Input: ('s', {'g'}, {'x'}, [('s', 'to_a', 'a'), ('a', 'loop', 's'), ('a', 'trap', 'x'), ('a', 'to_b', 'b'), ('b', 'finish', 'g')])

Expected Output: (True, ['to_a', 'to_b', 'finish'])

Explanation: There is a cycle between s and a, but the safe route is s -> a -> b -> g. The transition to x is illegal because x is unsafe.

Input: ('start', {'done'}, {'fail'}, [('start', 'left', 'mid'), ('start', 'right', 'mid'), ('mid', 'finish', 'done')])

Expected Output: (True, ['left', 'finish'])

Explanation: Both left and right reach the same state in one step. Since transitions are explored in input order, the shortest returned path uses left first.

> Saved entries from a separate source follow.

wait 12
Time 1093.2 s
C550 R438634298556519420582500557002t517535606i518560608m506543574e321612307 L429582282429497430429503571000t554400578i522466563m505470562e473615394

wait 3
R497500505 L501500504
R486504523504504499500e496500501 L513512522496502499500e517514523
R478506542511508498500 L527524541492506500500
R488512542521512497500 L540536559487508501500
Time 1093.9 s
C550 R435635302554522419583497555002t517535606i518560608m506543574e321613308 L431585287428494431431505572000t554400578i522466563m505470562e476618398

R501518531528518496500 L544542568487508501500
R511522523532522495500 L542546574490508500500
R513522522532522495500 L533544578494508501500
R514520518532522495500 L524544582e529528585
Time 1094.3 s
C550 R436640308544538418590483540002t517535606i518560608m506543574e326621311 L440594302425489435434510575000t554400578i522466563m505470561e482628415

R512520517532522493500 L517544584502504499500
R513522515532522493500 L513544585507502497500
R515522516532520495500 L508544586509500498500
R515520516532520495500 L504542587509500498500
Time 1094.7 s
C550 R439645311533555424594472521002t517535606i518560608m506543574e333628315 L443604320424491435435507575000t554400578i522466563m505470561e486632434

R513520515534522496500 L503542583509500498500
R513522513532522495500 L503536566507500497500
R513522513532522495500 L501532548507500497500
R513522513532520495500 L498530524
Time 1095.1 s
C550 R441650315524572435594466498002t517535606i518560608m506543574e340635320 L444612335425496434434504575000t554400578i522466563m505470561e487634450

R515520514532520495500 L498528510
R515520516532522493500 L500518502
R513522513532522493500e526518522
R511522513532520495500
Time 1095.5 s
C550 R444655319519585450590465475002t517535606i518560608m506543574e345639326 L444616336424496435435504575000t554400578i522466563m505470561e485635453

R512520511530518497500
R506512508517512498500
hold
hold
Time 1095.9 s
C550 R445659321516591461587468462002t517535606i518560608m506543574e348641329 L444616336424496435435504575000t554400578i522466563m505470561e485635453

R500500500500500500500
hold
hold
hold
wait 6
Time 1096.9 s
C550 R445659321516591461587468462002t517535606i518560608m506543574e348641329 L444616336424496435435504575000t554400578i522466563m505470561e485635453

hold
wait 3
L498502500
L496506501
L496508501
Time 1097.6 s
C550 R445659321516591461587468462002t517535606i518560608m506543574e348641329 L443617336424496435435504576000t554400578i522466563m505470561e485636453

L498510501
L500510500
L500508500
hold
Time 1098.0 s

Input: ('start', {'done'}, {'fail'}, [('start', 'step', 'mid')])

Expected Output: (False, [])

Explanation: The state mid is a dead end and is not a goal state, so no safe defusal path exists.

Input: ('start', set(), {'fail'}, [('start', 'go', 'mid'), ('mid', 'finish', 'done')])

Expected Output: (False, [])

Explanation: There are no goal states at all, so reaching a safe defused state is impossible.

Hints

  1. Model the states as graph nodes and the transitions as directed edges.
  2. Because cycles are allowed and you need the shortest safe action sequence, think about BFS plus storing parent information to rebuild the path.